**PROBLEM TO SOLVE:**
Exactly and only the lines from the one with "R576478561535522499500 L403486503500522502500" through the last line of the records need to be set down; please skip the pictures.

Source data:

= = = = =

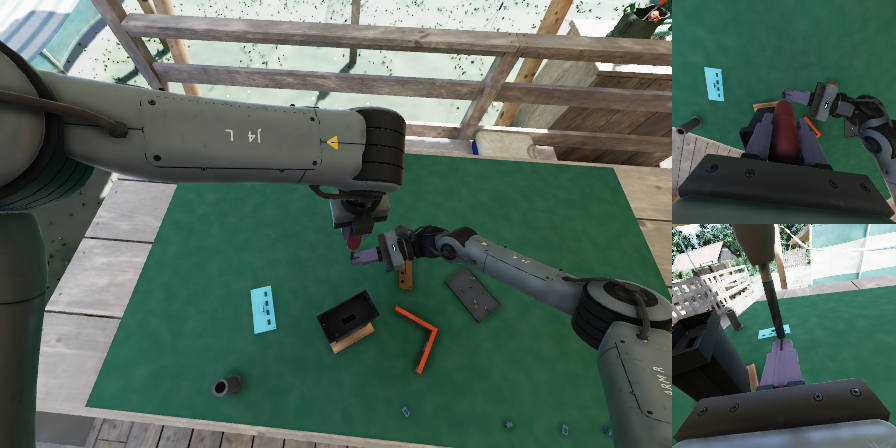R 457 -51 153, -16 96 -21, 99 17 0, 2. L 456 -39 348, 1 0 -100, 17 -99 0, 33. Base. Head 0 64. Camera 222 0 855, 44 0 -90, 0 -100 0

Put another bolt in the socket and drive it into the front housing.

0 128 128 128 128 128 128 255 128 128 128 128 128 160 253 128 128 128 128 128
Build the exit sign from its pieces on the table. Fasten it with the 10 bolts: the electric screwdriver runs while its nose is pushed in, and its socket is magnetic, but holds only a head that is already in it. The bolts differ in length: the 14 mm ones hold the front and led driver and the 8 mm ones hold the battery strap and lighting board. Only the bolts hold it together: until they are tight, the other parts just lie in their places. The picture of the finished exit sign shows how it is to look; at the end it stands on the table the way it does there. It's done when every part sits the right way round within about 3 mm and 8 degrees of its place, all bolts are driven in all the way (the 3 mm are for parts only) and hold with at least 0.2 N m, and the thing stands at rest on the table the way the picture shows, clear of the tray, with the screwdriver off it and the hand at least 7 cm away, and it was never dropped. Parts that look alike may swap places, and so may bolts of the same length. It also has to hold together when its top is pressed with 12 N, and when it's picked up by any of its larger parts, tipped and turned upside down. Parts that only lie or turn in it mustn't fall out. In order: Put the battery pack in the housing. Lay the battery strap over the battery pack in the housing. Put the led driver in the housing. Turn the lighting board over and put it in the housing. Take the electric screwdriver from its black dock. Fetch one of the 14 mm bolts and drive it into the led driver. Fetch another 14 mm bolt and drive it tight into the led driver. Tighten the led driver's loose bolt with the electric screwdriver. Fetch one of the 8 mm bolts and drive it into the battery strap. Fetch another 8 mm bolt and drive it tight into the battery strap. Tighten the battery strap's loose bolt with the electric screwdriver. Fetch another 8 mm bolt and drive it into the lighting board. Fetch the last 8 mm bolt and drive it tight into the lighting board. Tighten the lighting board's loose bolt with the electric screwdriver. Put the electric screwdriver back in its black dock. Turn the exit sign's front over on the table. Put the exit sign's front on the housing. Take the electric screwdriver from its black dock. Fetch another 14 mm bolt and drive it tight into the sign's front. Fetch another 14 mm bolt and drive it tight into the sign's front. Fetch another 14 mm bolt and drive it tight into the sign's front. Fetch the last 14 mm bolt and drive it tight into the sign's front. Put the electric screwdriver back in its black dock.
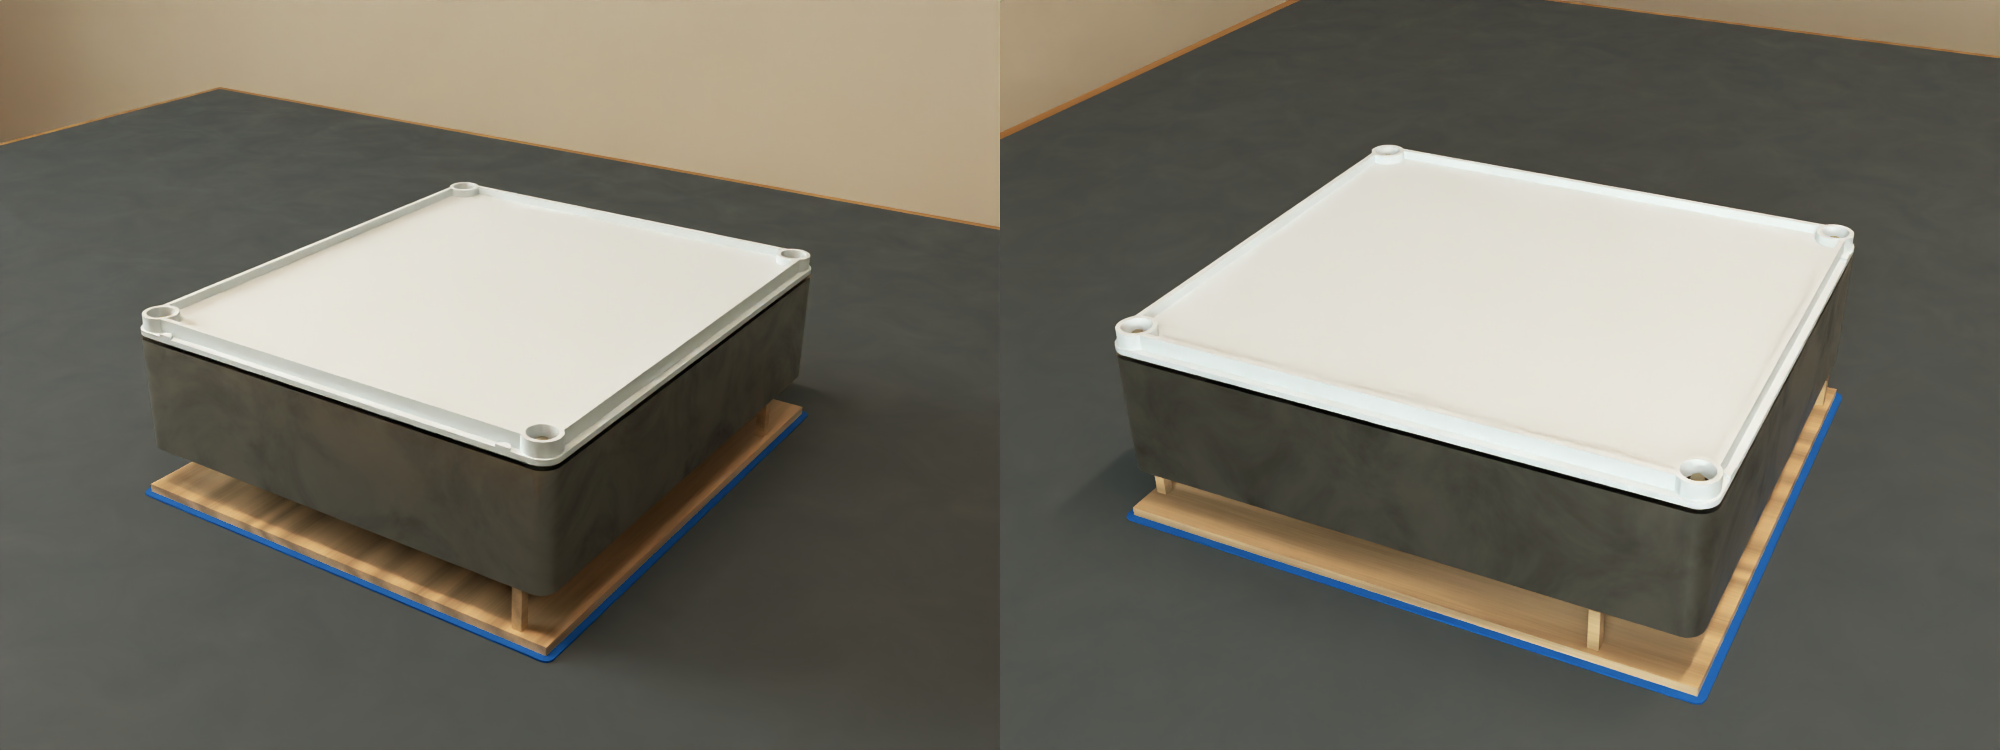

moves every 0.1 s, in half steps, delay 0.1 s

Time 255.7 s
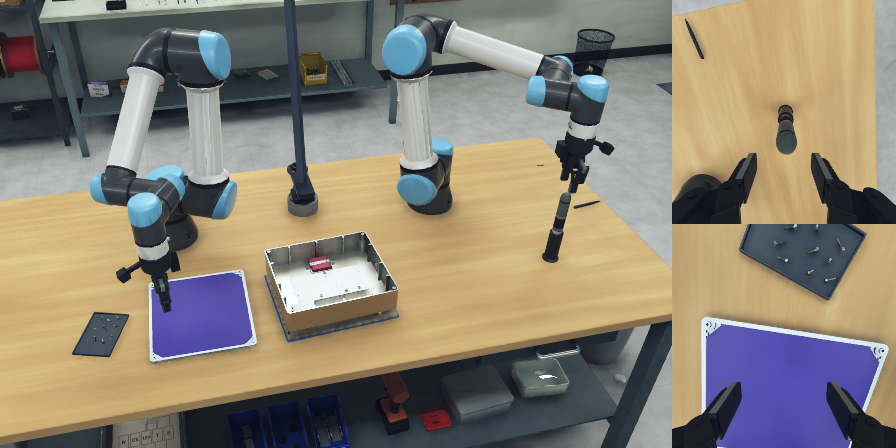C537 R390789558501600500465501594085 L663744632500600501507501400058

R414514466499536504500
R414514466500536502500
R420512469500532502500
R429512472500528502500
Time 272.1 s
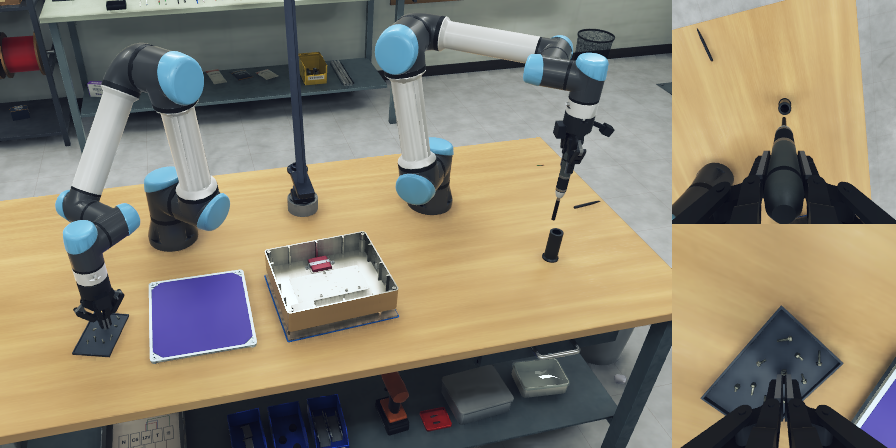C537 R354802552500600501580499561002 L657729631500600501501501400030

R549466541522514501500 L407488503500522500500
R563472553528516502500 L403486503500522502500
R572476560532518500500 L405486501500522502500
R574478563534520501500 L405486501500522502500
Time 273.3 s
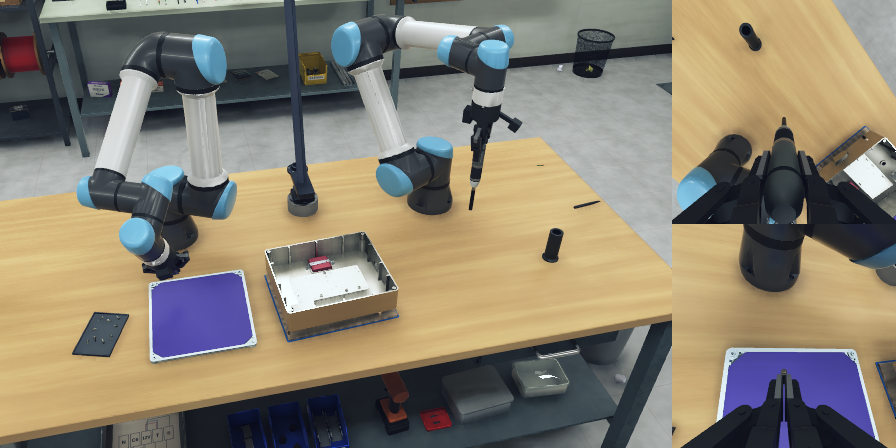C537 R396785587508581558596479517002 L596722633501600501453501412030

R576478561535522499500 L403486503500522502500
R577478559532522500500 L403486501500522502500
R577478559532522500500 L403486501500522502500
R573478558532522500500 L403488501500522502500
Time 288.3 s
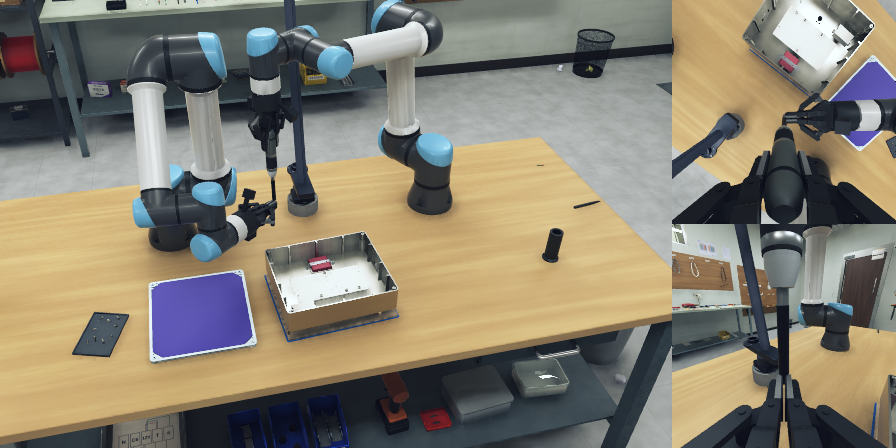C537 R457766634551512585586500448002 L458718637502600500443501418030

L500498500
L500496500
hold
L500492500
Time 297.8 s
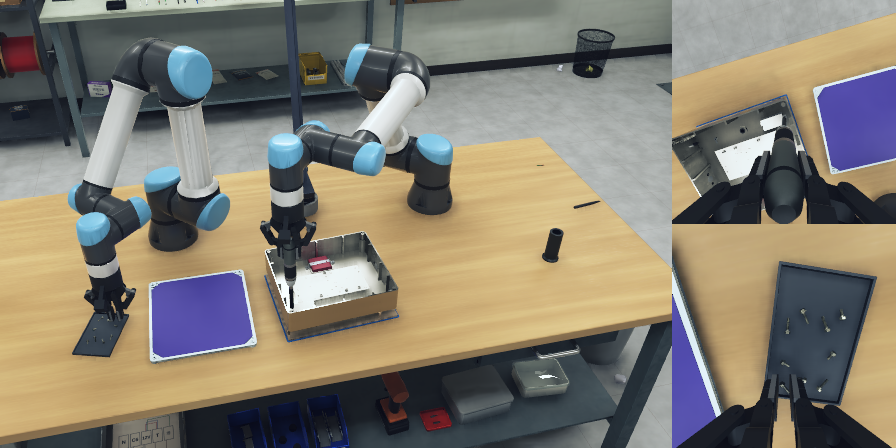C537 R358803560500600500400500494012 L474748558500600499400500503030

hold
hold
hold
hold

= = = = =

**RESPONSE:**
R576478561535522499500 L403486503500522502500
R577478559532522500500 L403486501500522502500
R577478559532522500500 L403486501500522502500
R573478558532522500500 L403488501500522502500
Time 288.3 s
C537 R457766634551512585586500448002 L458718637502600500443501418030

L500498500
L500496500
hold
L500492500
Time 297.8 s
C537 R358803560500600500400500494012 L474748558500600499400500503030

hold
hold
hold
hold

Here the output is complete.